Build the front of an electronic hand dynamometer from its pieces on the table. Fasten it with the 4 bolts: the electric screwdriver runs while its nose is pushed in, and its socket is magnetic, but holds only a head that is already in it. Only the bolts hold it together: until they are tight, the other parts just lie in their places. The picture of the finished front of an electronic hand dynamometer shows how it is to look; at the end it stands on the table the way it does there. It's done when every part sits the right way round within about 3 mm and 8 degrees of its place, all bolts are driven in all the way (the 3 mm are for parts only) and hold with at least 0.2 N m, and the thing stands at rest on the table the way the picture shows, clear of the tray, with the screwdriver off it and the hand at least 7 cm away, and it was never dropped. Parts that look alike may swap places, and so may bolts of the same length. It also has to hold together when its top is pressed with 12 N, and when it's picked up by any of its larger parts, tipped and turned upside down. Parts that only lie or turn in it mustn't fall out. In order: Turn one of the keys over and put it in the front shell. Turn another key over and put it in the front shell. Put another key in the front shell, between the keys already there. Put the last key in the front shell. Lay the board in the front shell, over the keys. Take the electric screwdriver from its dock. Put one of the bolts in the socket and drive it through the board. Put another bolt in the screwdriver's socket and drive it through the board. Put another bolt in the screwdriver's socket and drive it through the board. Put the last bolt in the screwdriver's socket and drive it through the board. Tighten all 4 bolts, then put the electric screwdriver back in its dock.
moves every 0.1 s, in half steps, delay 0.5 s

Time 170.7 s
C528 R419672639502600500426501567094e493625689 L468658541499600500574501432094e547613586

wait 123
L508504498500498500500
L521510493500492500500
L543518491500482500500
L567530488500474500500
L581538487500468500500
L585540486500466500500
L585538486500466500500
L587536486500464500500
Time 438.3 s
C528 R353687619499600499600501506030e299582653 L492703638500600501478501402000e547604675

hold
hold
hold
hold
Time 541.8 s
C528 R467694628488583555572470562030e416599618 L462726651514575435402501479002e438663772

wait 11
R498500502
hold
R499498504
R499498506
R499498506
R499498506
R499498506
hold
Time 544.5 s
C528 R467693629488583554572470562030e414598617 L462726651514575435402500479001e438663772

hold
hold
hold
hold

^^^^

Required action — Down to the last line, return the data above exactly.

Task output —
Build the front of an electronic hand dynamometer from its pieces on the table. Fasten it with the 4 bolts: the electric screwdriver runs while its nose is pushed in, and its socket is magnetic, but holds only a head that is already in it. Only the bolts hold it together: until they are tight, the other parts just lie in their places. The picture of the finished front of an electronic hand dynamometer shows how it is to look; at the end it stands on the table the way it does there. It's done when every part sits the right way round within about 3 mm and 8 degrees of its place, all bolts are driven in all the way (the 3 mm are for parts only) and hold with at least 0.2 N m, and the thing stands at rest on the table the way the picture shows, clear of the tray, with the screwdriver off it and the hand at least 7 cm away, and it was never dropped. Parts that look alike may swap places, and so may bolts of the same length. It also has to hold together when its top is pressed with 12 N, and when it's picked up by any of its larger parts, tipped and turned upside down. Parts that only lie or turn in it mustn't fall out. In order: Turn one of the keys over and put it in the front shell. Turn another key over and put it in the front shell. Put another key in the front shell, between the keys already there. Put the last key in the front shell. Lay the board in the front shell, over the keys. Take the electric screwdriver from its dock. Put one of the bolts in the socket and drive it through the board. Put another bolt in the screwdriver's socket and drive it through the board. Put another bolt in the screwdriver's socket and drive it through the board. Put the last bolt in the screwdriver's socket and drive it through the board. Tighten all 4 bolts, then put the electric screwdriver back in its dock.
moves every 0.1 s, in half steps, delay 0.5 s

Time 170.7 s
C528 R419672639502600500426501567094e493625689 L468658541499600500574501432094e547613586

wait 123
L508504498500498500500
L521510493500492500500
L543518491500482500500
L567530488500474500500
L581538487500468500500
L585540486500466500500
L585538486500466500500
L587536486500464500500
Time 438.3 s
C528 R353687619499600499600501506030e299582653 L492703638500600501478501402000e547604675

hold
hold
hold
hold
Time 541.8 s
C528 R467694628488583555572470562030e416599618 L462726651514575435402501479002e438663772

wait 11
R498500502
hold
R499498504
R499498506
R499498506
R499498506
R499498506
hold
Time 544.5 s
C528 R467693629488583554572470562030e414598617 L462726651514575435402500479001e438663772

hold
hold
hold
hold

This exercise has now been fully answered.